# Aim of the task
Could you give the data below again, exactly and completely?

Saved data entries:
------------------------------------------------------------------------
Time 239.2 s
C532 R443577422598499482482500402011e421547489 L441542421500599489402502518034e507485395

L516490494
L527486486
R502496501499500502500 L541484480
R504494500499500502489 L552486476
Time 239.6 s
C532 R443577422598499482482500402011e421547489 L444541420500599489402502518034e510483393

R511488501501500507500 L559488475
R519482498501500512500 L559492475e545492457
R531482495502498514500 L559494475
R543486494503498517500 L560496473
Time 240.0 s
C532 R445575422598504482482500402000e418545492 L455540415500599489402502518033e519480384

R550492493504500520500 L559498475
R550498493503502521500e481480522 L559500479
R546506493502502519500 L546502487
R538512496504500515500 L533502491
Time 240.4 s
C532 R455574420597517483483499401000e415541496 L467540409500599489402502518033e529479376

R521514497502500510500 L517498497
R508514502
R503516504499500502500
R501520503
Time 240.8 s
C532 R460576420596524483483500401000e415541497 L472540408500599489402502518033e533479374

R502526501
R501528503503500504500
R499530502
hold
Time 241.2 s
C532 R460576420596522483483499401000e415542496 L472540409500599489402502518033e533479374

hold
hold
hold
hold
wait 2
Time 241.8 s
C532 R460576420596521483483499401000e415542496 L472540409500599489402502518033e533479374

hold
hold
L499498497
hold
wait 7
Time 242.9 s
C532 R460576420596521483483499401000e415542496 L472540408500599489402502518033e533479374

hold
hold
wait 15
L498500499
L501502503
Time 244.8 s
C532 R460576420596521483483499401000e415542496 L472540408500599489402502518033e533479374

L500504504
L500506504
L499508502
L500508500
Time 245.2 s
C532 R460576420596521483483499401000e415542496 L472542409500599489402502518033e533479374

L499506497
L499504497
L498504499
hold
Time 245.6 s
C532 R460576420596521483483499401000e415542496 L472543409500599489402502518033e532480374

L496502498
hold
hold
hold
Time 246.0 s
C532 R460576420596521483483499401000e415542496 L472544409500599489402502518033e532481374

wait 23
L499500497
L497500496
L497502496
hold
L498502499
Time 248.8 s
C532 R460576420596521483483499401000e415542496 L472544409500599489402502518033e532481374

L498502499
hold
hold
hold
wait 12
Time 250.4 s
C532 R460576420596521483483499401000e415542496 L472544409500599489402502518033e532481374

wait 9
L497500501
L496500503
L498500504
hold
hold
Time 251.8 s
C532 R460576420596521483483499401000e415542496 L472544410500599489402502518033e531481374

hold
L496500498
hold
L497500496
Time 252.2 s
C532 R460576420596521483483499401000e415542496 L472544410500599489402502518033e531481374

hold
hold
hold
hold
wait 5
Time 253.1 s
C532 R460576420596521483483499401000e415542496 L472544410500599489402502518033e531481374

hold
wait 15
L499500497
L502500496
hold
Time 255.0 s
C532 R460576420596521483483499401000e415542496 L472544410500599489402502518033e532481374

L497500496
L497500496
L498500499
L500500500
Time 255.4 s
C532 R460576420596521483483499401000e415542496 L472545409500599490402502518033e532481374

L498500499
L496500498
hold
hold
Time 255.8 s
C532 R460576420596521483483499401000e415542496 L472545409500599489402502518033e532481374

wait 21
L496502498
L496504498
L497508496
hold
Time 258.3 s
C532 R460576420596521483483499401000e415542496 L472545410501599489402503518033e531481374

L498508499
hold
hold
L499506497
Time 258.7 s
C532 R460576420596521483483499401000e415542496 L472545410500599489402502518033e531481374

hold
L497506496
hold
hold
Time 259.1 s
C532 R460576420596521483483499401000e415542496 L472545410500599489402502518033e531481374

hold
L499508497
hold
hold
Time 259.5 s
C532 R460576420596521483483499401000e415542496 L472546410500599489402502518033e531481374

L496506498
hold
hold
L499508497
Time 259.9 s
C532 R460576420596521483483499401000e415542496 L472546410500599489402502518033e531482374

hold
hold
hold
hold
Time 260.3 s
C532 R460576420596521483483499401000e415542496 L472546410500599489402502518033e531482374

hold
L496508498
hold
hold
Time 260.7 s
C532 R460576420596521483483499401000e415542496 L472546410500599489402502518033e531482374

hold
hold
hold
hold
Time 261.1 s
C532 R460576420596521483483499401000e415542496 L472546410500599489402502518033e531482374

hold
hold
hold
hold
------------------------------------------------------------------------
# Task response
Time 239.2 s
C532 R443577422598499482482500402011e421547489 L441542421500599489402502518034e507485395

L516490494
L527486486
R502496501499500502500 L541484480
R504494500499500502489 L552486476
Time 239.6 s
C532 R443577422598499482482500402011e421547489 L444541420500599489402502518034e510483393

R511488501501500507500 L559488475
R519482498501500512500 L559492475e545492457
R531482495502498514500 L559494475
R543486494503498517500 L560496473
Time 240.0 s
C532 R445575422598504482482500402000e418545492 L455540415500599489402502518033e519480384

R550492493504500520500 L559498475
R550498493503502521500e481480522 L559500479
R546506493502502519500 L546502487
R538512496504500515500 L533502491
Time 240.4 s
C532 R455574420597517483483499401000e415541496 L467540409500599489402502518033e529479376

R521514497502500510500 L517498497
R508514502
R503516504499500502500
R501520503
Time 240.8 s
C532 R460576420596524483483500401000e415541497 L472540408500599489402502518033e533479374

R502526501
R501528503503500504500
R499530502
hold
Time 241.2 s
C532 R460576420596522483483499401000e415542496 L472540409500599489402502518033e533479374

hold
hold
hold
hold
wait 2
Time 241.8 s
C532 R460576420596521483483499401000e415542496 L472540409500599489402502518033e533479374

hold
hold
L499498497
hold
wait 7
Time 242.9 s
C532 R460576420596521483483499401000e415542496 L472540408500599489402502518033e533479374

hold
hold
wait 15
L498500499
L501502503
Time 244.8 s
C532 R460576420596521483483499401000e415542496 L472540408500599489402502518033e533479374

L500504504
L500506504
L499508502
L500508500
Time 245.2 s
C532 R460576420596521483483499401000e415542496 L472542409500599489402502518033e533479374

L499506497
L499504497
L498504499
hold
Time 245.6 s
C532 R460576420596521483483499401000e415542496 L472543409500599489402502518033e532480374

L496502498
hold
hold
hold
Time 246.0 s
C532 R460576420596521483483499401000e415542496 L472544409500599489402502518033e532481374

wait 23
L499500497
L497500496
L497502496
hold
L498502499
Time 248.8 s
C532 R460576420596521483483499401000e415542496 L472544409500599489402502518033e532481374

L498502499
hold
hold
hold
wait 12
Time 250.4 s
C532 R460576420596521483483499401000e415542496 L472544409500599489402502518033e532481374

wait 9
L497500501
L496500503
L498500504
hold
hold
Time 251.8 s
C532 R460576420596521483483499401000e415542496 L472544410500599489402502518033e531481374

hold
L496500498
hold
L497500496
Time 252.2 s
C532 R460576420596521483483499401000e415542496 L472544410500599489402502518033e531481374

hold
hold
hold
hold
wait 5
Time 253.1 s
C532 R460576420596521483483499401000e415542496 L472544410500599489402502518033e531481374

hold
wait 15
L499500497
L502500496
hold
Time 255.0 s
C532 R460576420596521483483499401000e415542496 L472544410500599489402502518033e532481374

L497500496
L497500496
L498500499
L500500500
Time 255.4 s
C532 R460576420596521483483499401000e415542496 L472545409500599490402502518033e532481374

L498500499
L496500498
hold
hold
Time 255.8 s
C532 R460576420596521483483499401000e415542496 L472545409500599489402502518033e532481374

wait 21
L496502498
L496504498
L497508496
hold
Time 258.3 s
C532 R460576420596521483483499401000e415542496 L472545410501599489402503518033e531481374

L498508499
hold
hold
L499506497
Time 258.7 s
C532 R460576420596521483483499401000e415542496 L472545410500599489402502518033e531481374

hold
L497506496
hold
hold
Time 259.1 s
C532 R460576420596521483483499401000e415542496 L472545410500599489402502518033e531481374

hold
L499508497
hold
hold
Time 259.5 s
C532 R460576420596521483483499401000e415542496 L472546410500599489402502518033e531481374

L496506498
hold
hold
L499508497
Time 259.9 s
C532 R460576420596521483483499401000e415542496 L472546410500599489402502518033e531482374

hold
hold
hold
hold
Time 260.3 s
C532 R460576420596521483483499401000e415542496 L472546410500599489402502518033e531482374

hold
L496508498
hold
hold
Time 260.7 s
C532 R460576420596521483483499401000e415542496 L472546410500599489402502518033e531482374

hold
hold
hold
hold
Time 261.1 s
C532 R460576420596521483483499401000e415542496 L472546410500599489402502518033e531482374

hold
hold
hold
hold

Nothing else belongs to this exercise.